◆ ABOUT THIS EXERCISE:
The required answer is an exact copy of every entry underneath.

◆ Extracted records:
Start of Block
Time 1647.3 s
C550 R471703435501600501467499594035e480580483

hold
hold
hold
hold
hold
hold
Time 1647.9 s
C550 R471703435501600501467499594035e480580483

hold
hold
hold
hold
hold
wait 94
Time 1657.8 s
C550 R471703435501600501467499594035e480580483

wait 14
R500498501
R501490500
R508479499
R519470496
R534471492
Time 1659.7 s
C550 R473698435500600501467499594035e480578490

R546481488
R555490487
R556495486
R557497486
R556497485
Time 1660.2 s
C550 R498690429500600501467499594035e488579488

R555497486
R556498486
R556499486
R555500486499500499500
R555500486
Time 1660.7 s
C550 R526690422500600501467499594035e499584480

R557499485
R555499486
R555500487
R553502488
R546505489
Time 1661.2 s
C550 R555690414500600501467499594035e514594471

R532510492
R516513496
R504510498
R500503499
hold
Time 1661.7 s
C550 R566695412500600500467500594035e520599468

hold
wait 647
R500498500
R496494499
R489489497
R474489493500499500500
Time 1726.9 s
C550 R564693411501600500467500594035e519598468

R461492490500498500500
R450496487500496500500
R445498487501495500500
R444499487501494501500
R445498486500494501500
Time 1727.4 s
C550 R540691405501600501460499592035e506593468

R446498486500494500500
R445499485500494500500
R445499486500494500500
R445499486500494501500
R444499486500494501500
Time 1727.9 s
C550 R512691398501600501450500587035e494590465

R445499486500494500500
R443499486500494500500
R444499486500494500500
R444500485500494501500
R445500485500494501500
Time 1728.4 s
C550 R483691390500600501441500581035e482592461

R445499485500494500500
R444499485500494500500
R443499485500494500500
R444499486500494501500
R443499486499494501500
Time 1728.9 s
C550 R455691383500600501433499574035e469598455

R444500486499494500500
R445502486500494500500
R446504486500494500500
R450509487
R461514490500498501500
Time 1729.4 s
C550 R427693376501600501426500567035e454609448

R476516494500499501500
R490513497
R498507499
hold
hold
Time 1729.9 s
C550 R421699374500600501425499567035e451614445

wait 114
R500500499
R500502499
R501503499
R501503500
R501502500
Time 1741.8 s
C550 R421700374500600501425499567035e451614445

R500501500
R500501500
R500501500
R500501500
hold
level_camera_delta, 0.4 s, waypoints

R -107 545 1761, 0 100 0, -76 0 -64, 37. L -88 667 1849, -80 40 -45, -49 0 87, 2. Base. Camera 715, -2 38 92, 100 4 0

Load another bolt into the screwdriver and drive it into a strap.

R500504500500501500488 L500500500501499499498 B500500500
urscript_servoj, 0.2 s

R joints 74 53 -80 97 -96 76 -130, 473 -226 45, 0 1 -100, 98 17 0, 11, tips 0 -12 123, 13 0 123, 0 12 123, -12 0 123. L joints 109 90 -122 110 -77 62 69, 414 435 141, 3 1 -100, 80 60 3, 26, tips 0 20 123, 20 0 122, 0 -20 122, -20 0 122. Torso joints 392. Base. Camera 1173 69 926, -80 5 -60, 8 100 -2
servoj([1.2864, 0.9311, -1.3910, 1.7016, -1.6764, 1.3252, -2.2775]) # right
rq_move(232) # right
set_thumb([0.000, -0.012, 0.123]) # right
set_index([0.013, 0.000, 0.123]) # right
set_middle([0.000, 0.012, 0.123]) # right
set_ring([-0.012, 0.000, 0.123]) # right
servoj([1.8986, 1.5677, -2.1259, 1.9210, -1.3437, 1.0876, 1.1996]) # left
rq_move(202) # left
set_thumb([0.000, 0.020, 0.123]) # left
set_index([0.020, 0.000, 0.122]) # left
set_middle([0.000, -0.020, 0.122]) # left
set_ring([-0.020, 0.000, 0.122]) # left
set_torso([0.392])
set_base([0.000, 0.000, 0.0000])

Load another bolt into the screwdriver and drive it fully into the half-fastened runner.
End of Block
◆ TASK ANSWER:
Time 1647.3 s
C550 R471703435501600501467499594035e480580483

hold
hold
hold
hold
hold
hold
Time 1647.9 s
C550 R471703435501600501467499594035e480580483

hold
hold
hold
hold
hold
wait 94
Time 1657.8 s
C550 R471703435501600501467499594035e480580483

wait 14
R500498501
R501490500
R508479499
R519470496
R534471492
Time 1659.7 s
C550 R473698435500600501467499594035e480578490

R546481488
R555490487
R556495486
R557497486
R556497485
Time 1660.2 s
C550 R498690429500600501467499594035e488579488

R555497486
R556498486
R556499486
R555500486499500499500
R555500486
Time 1660.7 s
C550 R526690422500600501467499594035e499584480

R557499485
R555499486
R555500487
R553502488
R546505489
Time 1661.2 s
C550 R555690414500600501467499594035e514594471

R532510492
R516513496
R504510498
R500503499
hold
Time 1661.7 s
C550 R566695412500600500467500594035e520599468

hold
wait 647
R500498500
R496494499
R489489497
R474489493500499500500
Time 1726.9 s
C550 R564693411501600500467500594035e519598468

R461492490500498500500
R450496487500496500500
R445498487501495500500
R444499487501494501500
R445498486500494501500
Time 1727.4 s
C550 R540691405501600501460499592035e506593468

R446498486500494500500
R445499485500494500500
R445499486500494500500
R445499486500494501500
R444499486500494501500
Time 1727.9 s
C550 R512691398501600501450500587035e494590465

R445499486500494500500
R443499486500494500500
R444499486500494500500
R444500485500494501500
R445500485500494501500
Time 1728.4 s
C550 R483691390500600501441500581035e482592461

R445499485500494500500
R444499485500494500500
R443499485500494500500
R444499486500494501500
R443499486499494501500
Time 1728.9 s
C550 R455691383500600501433499574035e469598455

R444500486499494500500
R445502486500494500500
R446504486500494500500
R450509487
R461514490500498501500
Time 1729.4 s
C550 R427693376501600501426500567035e454609448

R476516494500499501500
R490513497
R498507499
hold
hold
Time 1729.9 s
C550 R421699374500600501425499567035e451614445

wait 114
R500500499
R500502499
R501503499
R501503500
R501502500
Time 1741.8 s
C550 R421700374500600501425499567035e451614445

R500501500
R500501500
R500501500
R500501500
hold
level_camera_delta, 0.4 s, waypoints

R -107 545 1761, 0 100 0, -76 0 -64, 37. L -88 667 1849, -80 40 -45, -49 0 87, 2. Base. Camera 715, -2 38 92, 100 4 0

Load another bolt into the screwdriver and drive it into a strap.

R500504500500501500488 L500500500501499499498 B500500500
urscript_servoj, 0.2 s

R joints 74 53 -80 97 -96 76 -130, 473 -226 45, 0 1 -100, 98 17 0, 11, tips 0 -12 123, 13 0 123, 0 12 123, -12 0 123. L joints 109 90 -122 110 -77 62 69, 414 435 141, 3 1 -100, 80 60 3, 26, tips 0 20 123, 20 0 122, 0 -20 122, -20 0 122. Torso joints 392. Base. Camera 1173 69 926, -80 5 -60, 8 100 -2
servoj([1.2864, 0.9311, -1.3910, 1.7016, -1.6764, 1.3252, -2.2775]) # right
rq_move(232) # right
set_thumb([0.000, -0.012, 0.123]) # right
set_index([0.013, 0.000, 0.123]) # right
set_middle([0.000, 0.012, 0.123]) # right
set_ring([-0.012, 0.000, 0.123]) # right
servoj([1.8986, 1.5677, -2.1259, 1.9210, -1.3437, 1.0876, 1.1996]) # left
rq_move(202) # left
set_thumb([0.000, 0.020, 0.123]) # left
set_index([0.020, 0.000, 0.122]) # left
set_middle([0.000, -0.020, 0.122]) # left
set_ring([-0.020, 0.000, 0.122]) # left
set_torso([0.392])
set_base([0.000, 0.000, 0.0000])

Load another bolt into the screwdriver and drive it fully into the half-fastened runner.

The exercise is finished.